I hang my head in shame. “Yes, my Runethane.”

“Once you have worked the metal, I will be called. I will judge if it is yet worthy of applying runes to. If the perfect forms will show on them.”

“Yes, my Runethane.”

“Goodbye for now, Zathar Runeforger. Try not to disappoint me again.”

“I will not, my Runethane. You have my promise on that.”

“I hope that is a promise you can keep.”

After that final remark, he turns and leaves. I lean back against the anvil, shaking, ashamed of my failure and deathly afraid of failing for a second time.

----------------------------------------

“Did you feel that?” says the miner.

“No,” says his friend, who then coughs loudly on black rock-dust. “Feel what?”
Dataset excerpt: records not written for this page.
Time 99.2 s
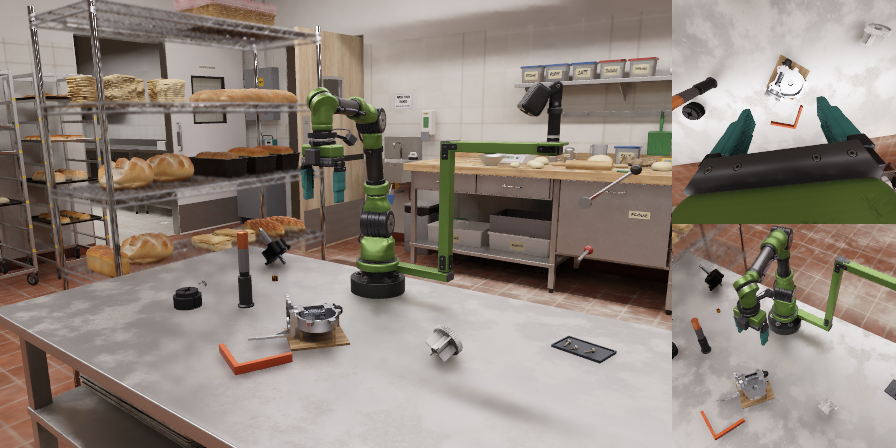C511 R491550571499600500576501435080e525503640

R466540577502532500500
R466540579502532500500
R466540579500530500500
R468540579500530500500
“A kind of shiver in the rock.”

“Didn't feel nothing. My arms are shaking already.” He coughs again. “Need something to wet my throat. And deaden my arms.”
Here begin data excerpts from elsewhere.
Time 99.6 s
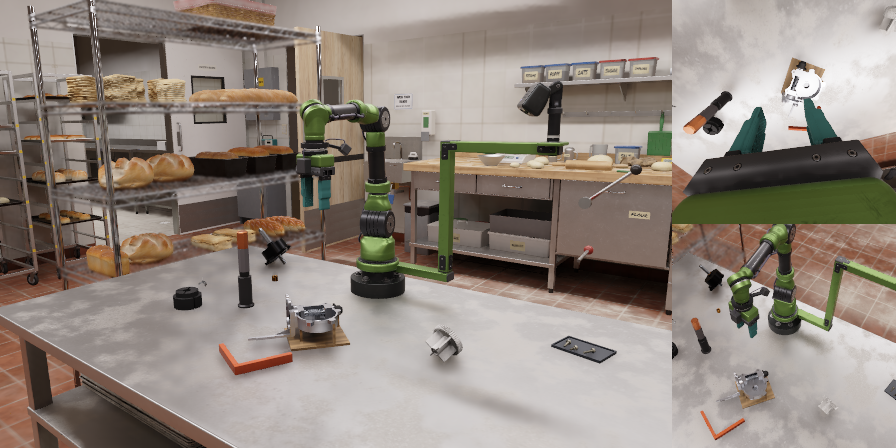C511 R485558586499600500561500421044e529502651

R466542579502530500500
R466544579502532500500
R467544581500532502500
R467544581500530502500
He strikes again at the wall. A long sliver of black falls away and shatters to pieces at his feet. There is no true black behind it though, the imperviousness that cannot be scratched. Hell! If only he could find some, and finally be allowed a rest.

“I'm sure I felt a tremor,” the first miner says nervously.

“Just withdrawal. Fucking beer shortage!”

“It's not a shortage,” says a third miner. “It was orders of the Runethane that we be given less.”

“That's just an excuse. We've run out.”

One of the beardless boys shoveling chips into the wheelbarrow says, “I felt a tremor too.”

“It's nothing,” snaps the second miner. “You're all just trying to come up with excuses to skive off. Put your backs into it! I don't want to get another whipping.”